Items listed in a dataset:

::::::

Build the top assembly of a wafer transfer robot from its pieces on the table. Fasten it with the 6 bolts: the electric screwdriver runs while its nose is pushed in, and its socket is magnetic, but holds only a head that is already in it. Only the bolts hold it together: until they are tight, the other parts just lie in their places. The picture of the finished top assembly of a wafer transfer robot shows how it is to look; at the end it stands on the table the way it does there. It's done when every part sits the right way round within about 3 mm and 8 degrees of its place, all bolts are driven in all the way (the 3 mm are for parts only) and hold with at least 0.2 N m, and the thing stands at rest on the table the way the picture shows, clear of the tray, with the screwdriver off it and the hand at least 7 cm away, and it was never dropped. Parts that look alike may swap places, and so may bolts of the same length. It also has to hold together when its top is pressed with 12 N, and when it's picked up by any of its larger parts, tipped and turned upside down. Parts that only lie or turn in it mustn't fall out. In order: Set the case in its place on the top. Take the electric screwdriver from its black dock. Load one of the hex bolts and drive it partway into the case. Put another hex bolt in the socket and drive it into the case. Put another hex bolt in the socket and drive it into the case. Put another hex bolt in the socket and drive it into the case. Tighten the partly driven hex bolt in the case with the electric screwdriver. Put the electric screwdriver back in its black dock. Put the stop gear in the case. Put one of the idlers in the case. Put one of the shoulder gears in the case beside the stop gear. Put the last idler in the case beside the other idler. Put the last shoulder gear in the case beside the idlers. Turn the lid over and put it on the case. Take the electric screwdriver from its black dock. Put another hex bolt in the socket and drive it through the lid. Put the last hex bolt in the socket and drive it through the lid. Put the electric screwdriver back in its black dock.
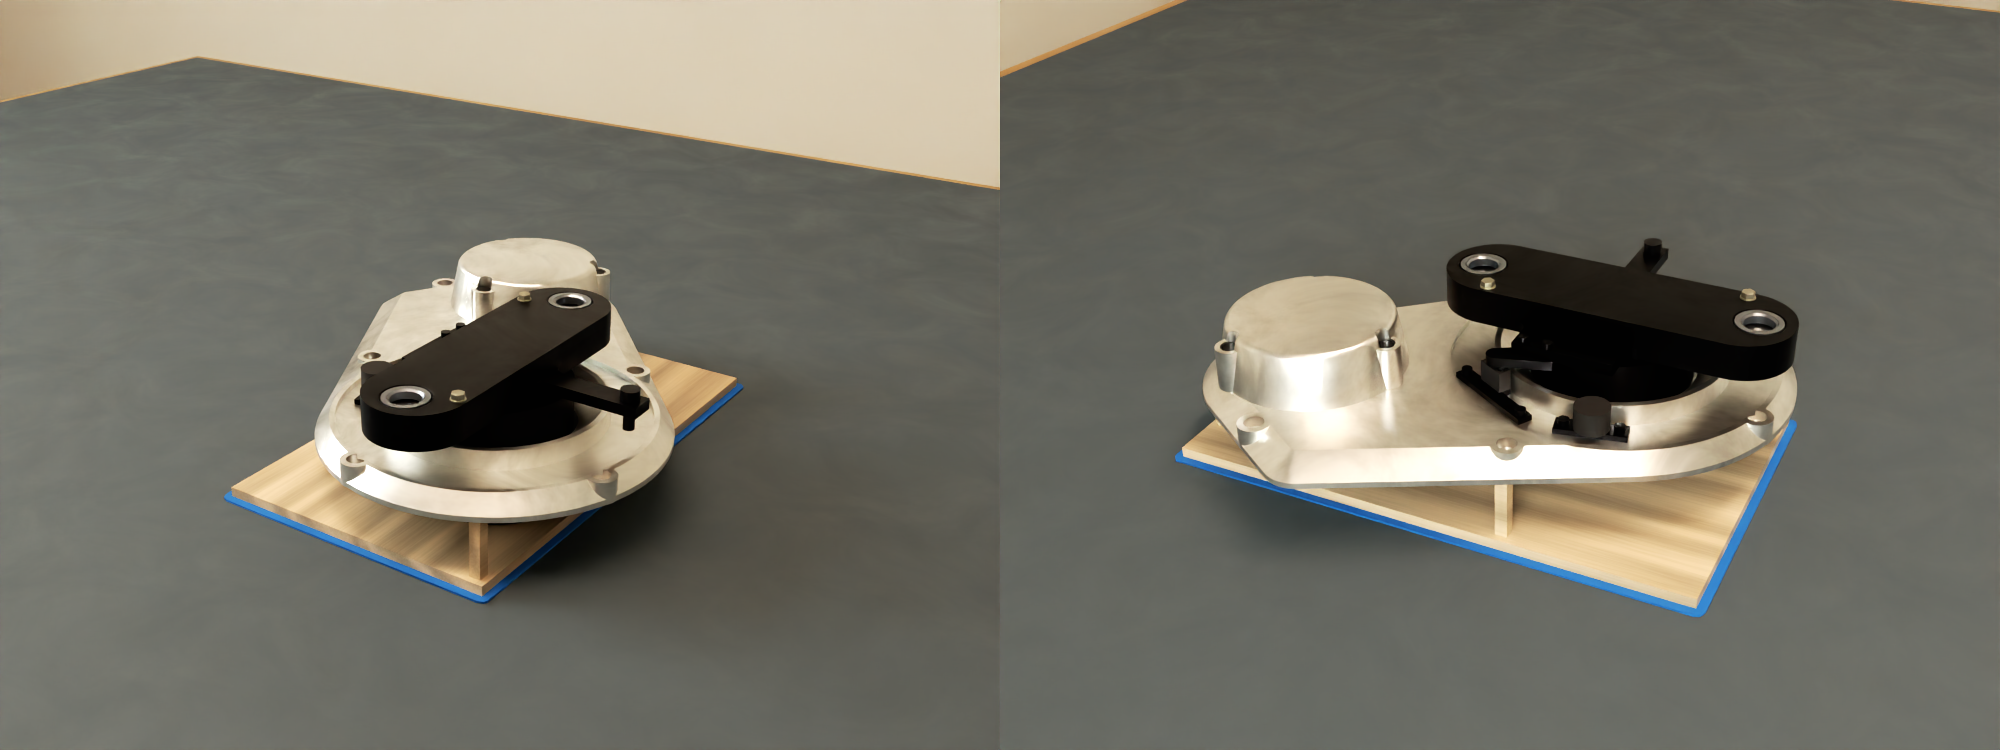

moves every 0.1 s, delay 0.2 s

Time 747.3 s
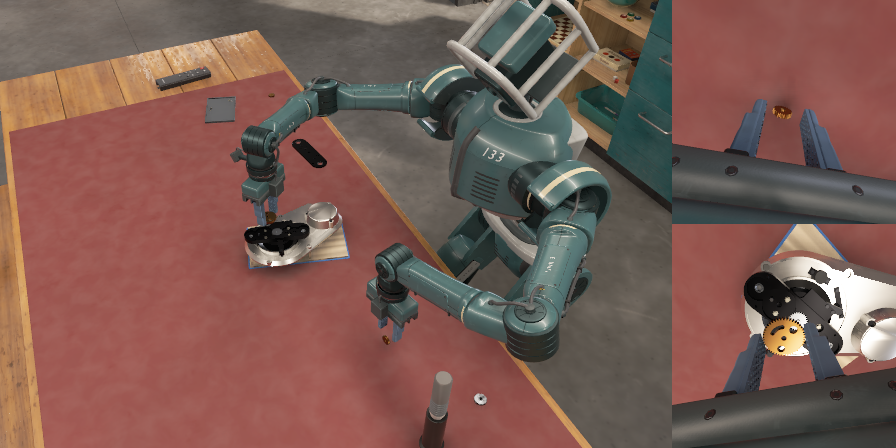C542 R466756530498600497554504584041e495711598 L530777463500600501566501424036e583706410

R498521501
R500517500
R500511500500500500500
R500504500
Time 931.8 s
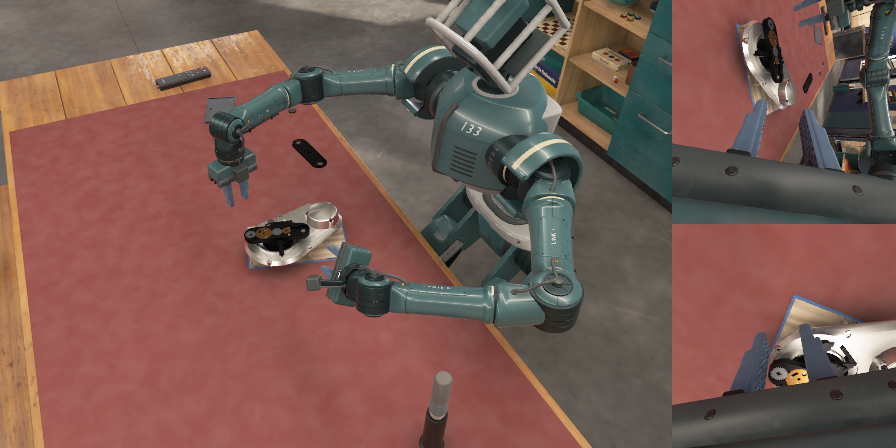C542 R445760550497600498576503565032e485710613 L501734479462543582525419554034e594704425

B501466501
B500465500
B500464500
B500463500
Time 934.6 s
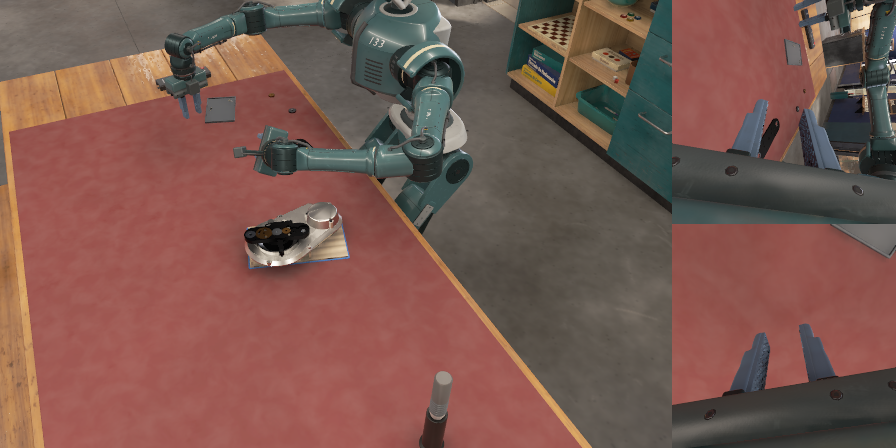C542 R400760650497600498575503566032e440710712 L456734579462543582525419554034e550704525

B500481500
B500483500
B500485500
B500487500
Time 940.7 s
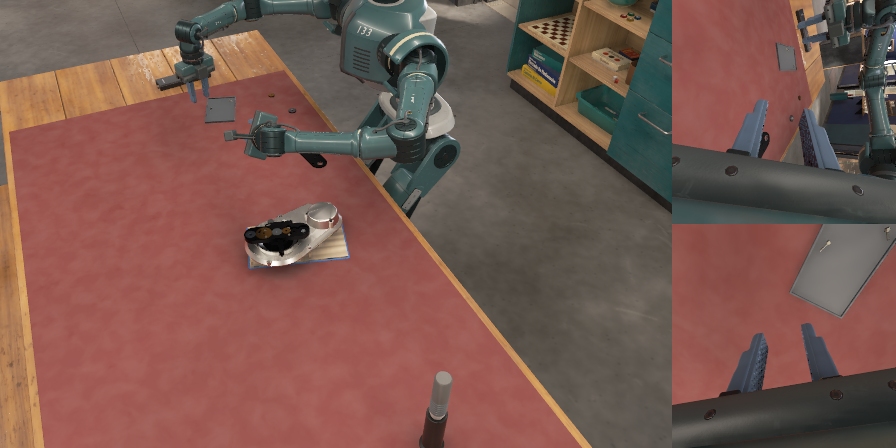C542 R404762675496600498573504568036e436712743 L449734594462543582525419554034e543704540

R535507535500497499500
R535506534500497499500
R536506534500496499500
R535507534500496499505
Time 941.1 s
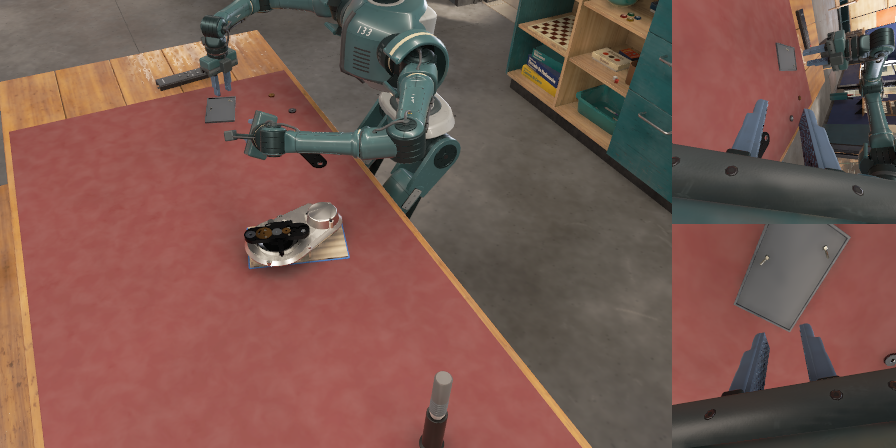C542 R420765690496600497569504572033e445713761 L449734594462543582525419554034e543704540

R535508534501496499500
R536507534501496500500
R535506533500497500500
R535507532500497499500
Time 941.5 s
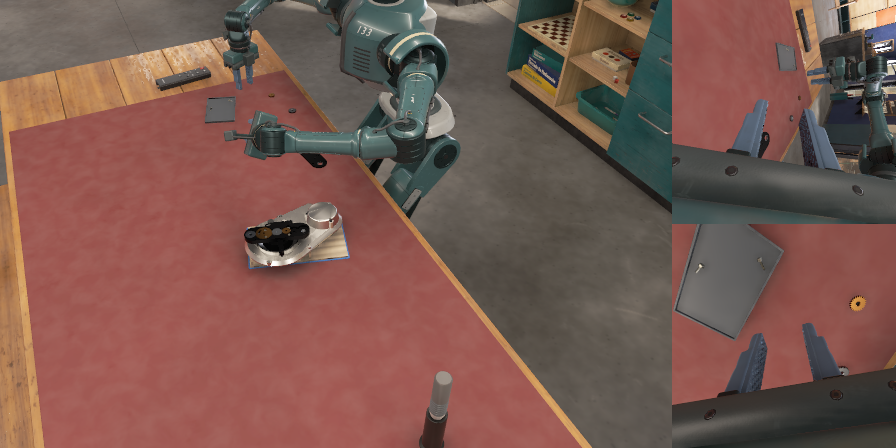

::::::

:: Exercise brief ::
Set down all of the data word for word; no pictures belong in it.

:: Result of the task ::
Build the top assembly of a wafer transfer robot from its pieces on the table. Fasten it with the 6 bolts: the electric screwdriver runs while its nose is pushed in, and its socket is magnetic, but holds only a head that is already in it. Only the bolts hold it together: until they are tight, the other parts just lie in their places. The picture of the finished top assembly of a wafer transfer robot shows how it is to look; at the end it stands on the table the way it does there. It's done when every part sits the right way round within about 3 mm and 8 degrees of its place, all bolts are driven in all the way (the 3 mm are for parts only) and hold with at least 0.2 N m, and the thing stands at rest on the table the way the picture shows, clear of the tray, with the screwdriver off it and the hand at least 7 cm away, and it was never dropped. Parts that look alike may swap places, and so may bolts of the same length. It also has to hold together when its top is pressed with 12 N, and when it's picked up by any of its larger parts, tipped and turned upside down. Parts that only lie or turn in it mustn't fall out. In order: Set the case in its place on the top. Take the electric screwdriver from its black dock. Load one of the hex bolts and drive it partway into the case. Put another hex bolt in the socket and drive it into the case. Put another hex bolt in the socket and drive it into the case. Put another hex bolt in the socket and drive it into the case. Tighten the partly driven hex bolt in the case with the electric screwdriver. Put the electric screwdriver back in its black dock. Put the stop gear in the case. Put one of the idlers in the case. Put one of the shoulder gears in the case beside the stop gear. Put the last idler in the case beside the other idler. Put the last shoulder gear in the case beside the idlers. Turn the lid over and put it on the case. Take the electric screwdriver from its black dock. Put another hex bolt in the socket and drive it through the lid. Put the last hex bolt in the socket and drive it through the lid. Put the electric screwdriver back in its black dock.

moves every 0.1 s, delay 0.2 s

Time 747.3 s
C542 R466756530498600497554504584041e495711598 L530777463500600501566501424036e583706410

R498521501
R500517500
R500511500500500500500
R500504500
Time 931.8 s
C542 R445760550497600498576503565032e485710613 L501734479462543582525419554034e594704425

B501466501
B500465500
B500464500
B500463500
Time 934.6 s
C542 R400760650497600498575503566032e440710712 L456734579462543582525419554034e550704525

B500481500
B500483500
B500485500
B500487500
Time 940.7 s
C542 R404762675496600498573504568036e436712743 L449734594462543582525419554034e543704540

R535507535500497499500
R535506534500497499500
R536506534500496499500
R535507534500496499505
Time 941.1 s
C542 R420765690496600497569504572033e445713761 L449734594462543582525419554034e543704540

R535508534501496499500
R536507534501496500500
R535506533500497500500
R535507532500497499500
Time 941.5 s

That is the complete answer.